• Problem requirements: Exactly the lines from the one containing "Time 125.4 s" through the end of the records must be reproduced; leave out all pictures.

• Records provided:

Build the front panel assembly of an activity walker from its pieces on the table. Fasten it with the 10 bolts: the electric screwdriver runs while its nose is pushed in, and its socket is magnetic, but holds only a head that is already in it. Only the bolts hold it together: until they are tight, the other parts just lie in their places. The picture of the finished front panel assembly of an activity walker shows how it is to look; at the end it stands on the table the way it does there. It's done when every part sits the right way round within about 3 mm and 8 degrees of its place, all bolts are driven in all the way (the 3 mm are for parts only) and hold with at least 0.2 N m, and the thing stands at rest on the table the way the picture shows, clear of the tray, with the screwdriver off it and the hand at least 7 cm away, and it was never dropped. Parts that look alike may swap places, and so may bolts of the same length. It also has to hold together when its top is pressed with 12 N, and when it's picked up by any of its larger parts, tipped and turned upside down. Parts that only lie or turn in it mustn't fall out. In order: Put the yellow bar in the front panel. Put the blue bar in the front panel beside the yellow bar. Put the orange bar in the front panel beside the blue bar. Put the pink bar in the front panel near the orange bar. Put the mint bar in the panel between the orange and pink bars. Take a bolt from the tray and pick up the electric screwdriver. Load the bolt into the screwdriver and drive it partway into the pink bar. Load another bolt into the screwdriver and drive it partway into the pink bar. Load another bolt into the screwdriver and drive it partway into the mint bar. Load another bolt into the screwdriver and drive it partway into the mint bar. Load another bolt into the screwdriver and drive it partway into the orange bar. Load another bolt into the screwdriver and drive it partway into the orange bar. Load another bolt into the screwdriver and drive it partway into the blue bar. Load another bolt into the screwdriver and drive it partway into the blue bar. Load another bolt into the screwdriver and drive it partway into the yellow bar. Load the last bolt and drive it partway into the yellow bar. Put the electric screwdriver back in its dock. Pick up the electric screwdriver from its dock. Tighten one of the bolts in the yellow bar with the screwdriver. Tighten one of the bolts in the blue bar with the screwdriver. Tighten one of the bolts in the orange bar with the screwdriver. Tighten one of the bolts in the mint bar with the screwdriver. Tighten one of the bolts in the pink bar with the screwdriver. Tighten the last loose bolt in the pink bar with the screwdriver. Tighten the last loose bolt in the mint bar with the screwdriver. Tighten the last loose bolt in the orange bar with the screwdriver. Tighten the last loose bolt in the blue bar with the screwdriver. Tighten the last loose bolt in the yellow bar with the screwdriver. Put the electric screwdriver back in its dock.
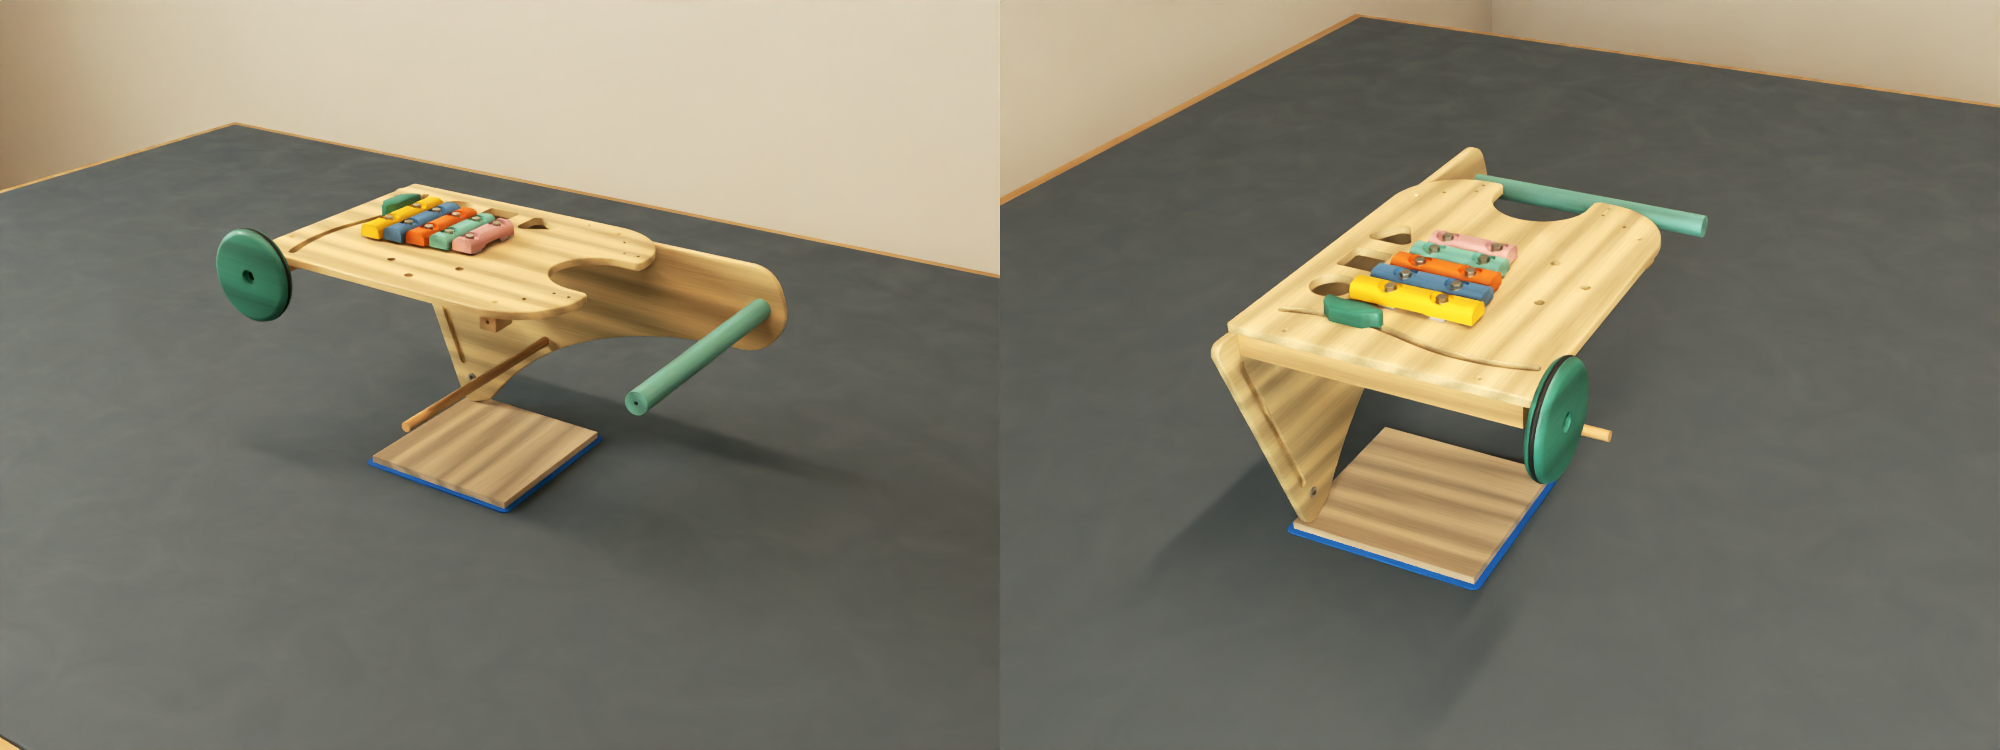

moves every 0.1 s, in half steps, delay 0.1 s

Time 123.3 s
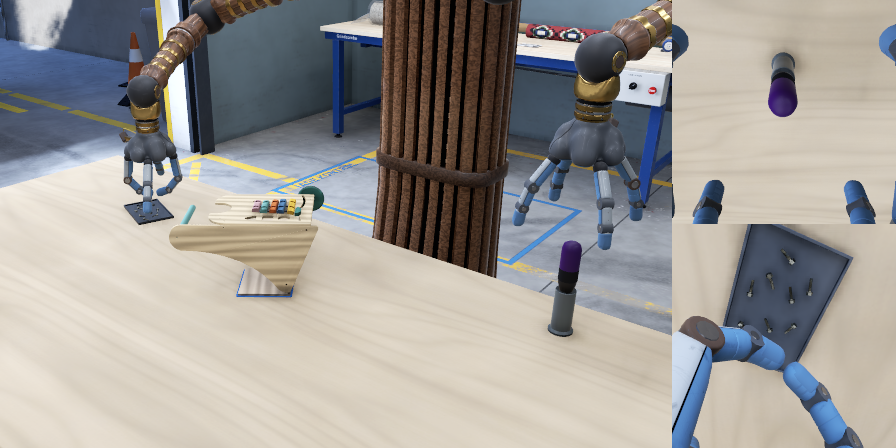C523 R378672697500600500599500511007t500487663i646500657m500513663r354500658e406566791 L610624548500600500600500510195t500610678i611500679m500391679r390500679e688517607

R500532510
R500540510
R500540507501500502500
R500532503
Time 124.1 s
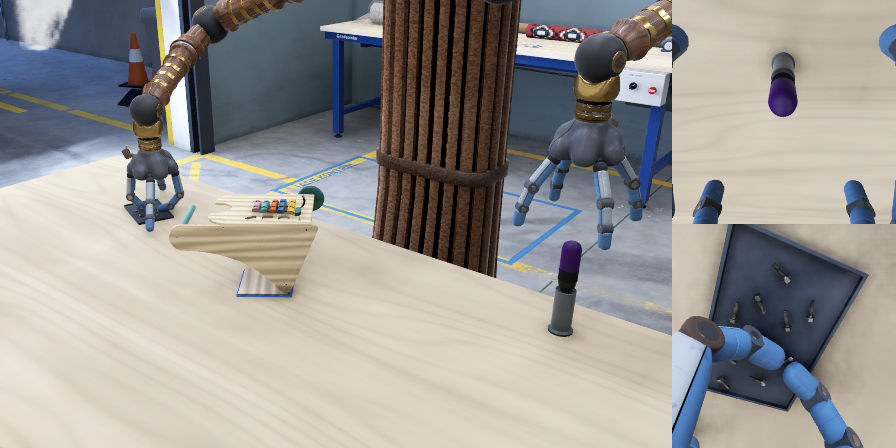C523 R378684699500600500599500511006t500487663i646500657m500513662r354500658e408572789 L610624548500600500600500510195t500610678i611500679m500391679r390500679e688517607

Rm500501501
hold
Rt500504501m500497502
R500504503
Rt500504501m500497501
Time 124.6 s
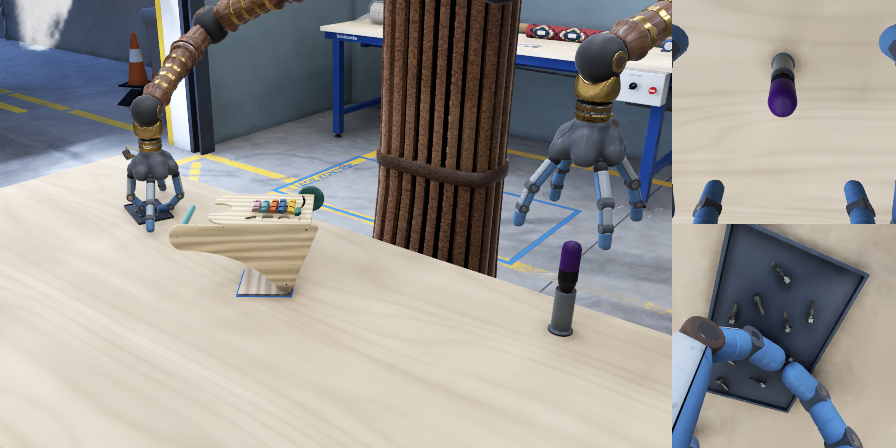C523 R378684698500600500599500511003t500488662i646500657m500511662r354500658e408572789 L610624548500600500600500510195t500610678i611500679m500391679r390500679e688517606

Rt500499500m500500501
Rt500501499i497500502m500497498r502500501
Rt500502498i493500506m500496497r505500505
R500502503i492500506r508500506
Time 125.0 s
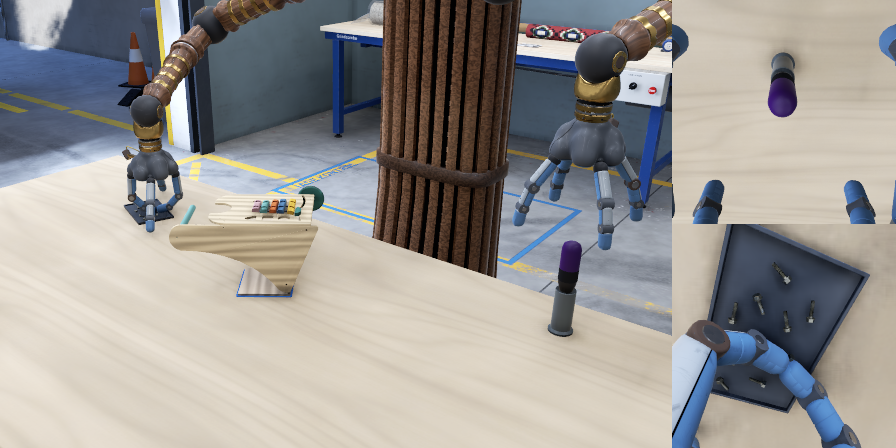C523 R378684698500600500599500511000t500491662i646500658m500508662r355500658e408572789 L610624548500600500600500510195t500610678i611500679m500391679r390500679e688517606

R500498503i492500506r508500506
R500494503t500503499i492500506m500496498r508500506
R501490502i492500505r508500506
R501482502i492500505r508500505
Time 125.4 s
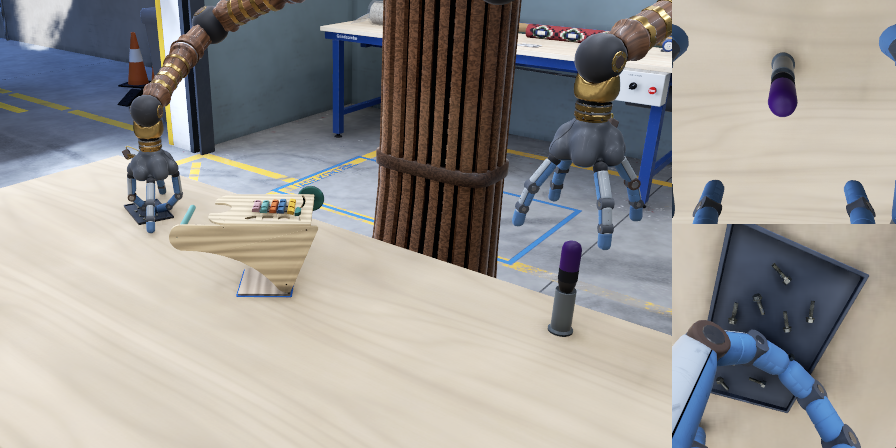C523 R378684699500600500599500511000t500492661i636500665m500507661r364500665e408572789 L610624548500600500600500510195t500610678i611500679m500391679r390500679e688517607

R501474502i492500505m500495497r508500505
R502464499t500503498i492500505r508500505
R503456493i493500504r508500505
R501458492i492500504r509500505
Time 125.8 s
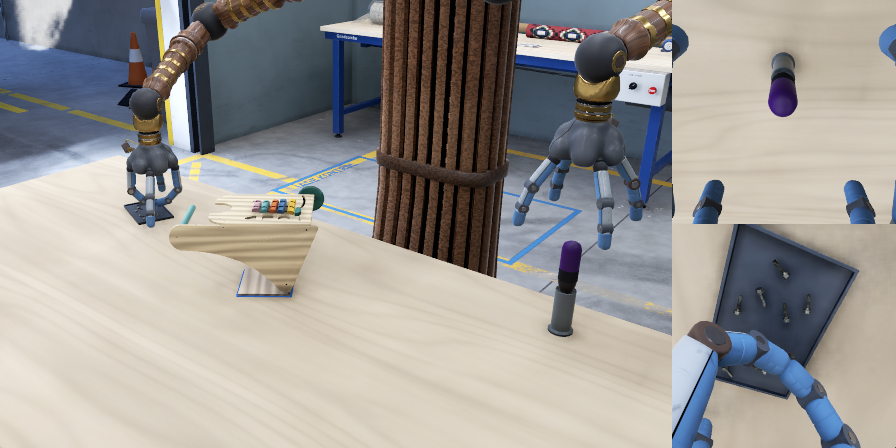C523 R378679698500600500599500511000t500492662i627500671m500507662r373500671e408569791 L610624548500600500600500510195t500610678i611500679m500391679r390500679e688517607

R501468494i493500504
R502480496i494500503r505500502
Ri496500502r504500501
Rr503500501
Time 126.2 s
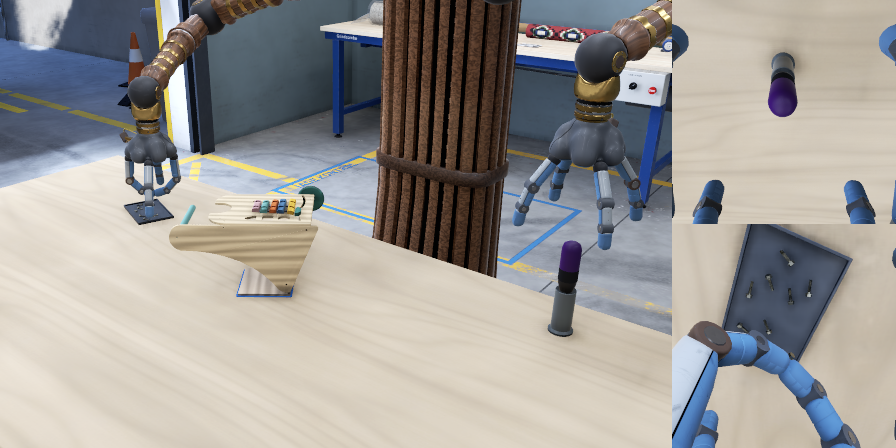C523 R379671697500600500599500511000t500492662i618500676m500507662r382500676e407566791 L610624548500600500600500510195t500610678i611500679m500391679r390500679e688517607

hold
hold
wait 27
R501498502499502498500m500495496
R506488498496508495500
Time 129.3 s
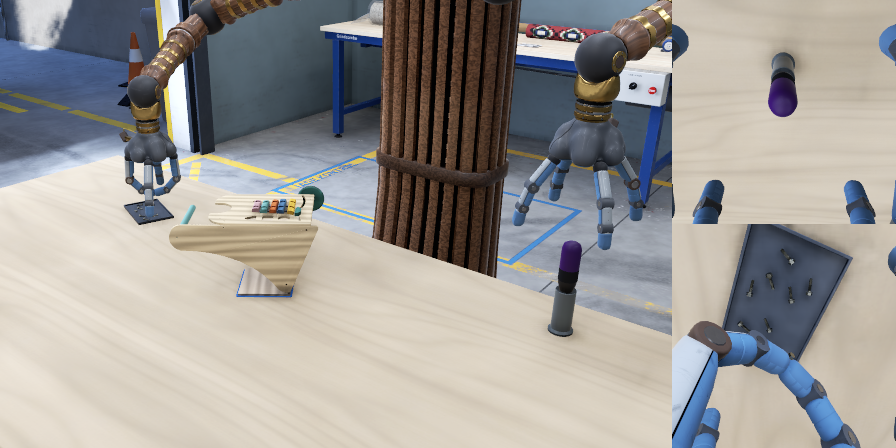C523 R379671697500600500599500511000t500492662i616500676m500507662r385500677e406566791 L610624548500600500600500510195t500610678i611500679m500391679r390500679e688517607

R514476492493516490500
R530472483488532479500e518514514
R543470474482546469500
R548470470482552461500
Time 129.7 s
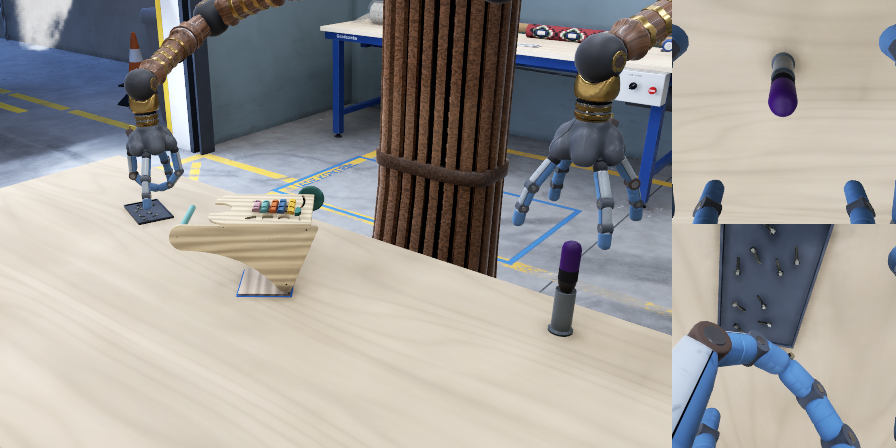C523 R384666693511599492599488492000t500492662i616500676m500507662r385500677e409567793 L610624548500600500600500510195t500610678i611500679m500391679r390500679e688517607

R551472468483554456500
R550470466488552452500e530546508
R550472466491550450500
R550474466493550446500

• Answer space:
Time 125.4 s
C523 R378684699500600500599500511000t500492661i636500665m500507661r364500665e408572789 L610624548500600500600500510195t500610678i611500679m500391679r390500679e688517607

R501474502i492500505m500495497r508500505
R502464499t500503498i492500505r508500505
R503456493i493500504r508500505
R501458492i492500504r509500505
Time 125.8 s
C523 R378679698500600500599500511000t500492662i627500671m500507662r373500671e408569791 L610624548500600500600500510195t500610678i611500679m500391679r390500679e688517607

R501468494i493500504
R502480496i494500503r505500502
Ri496500502r504500501
Rr503500501
Time 126.2 s
C523 R379671697500600500599500511000t500492662i618500676m500507662r382500676e407566791 L610624548500600500600500510195t500610678i611500679m500391679r390500679e688517607

hold
hold
wait 27
R501498502499502498500m500495496
R506488498496508495500
Time 129.3 s
C523 R379671697500600500599500511000t500492662i616500676m500507662r385500677e406566791 L610624548500600500600500510195t500610678i611500679m500391679r390500679e688517607

R514476492493516490500
R530472483488532479500e518514514
R543470474482546469500
R548470470482552461500
Time 129.7 s
C523 R384666693511599492599488492000t500492662i616500676m500507662r385500677e409567793 L610624548500600500600500510195t500610678i611500679m500391679r390500679e688517607

R551472468483554456500
R550470466488552452500e530546508
R550472466491550450500
R550474466493550446500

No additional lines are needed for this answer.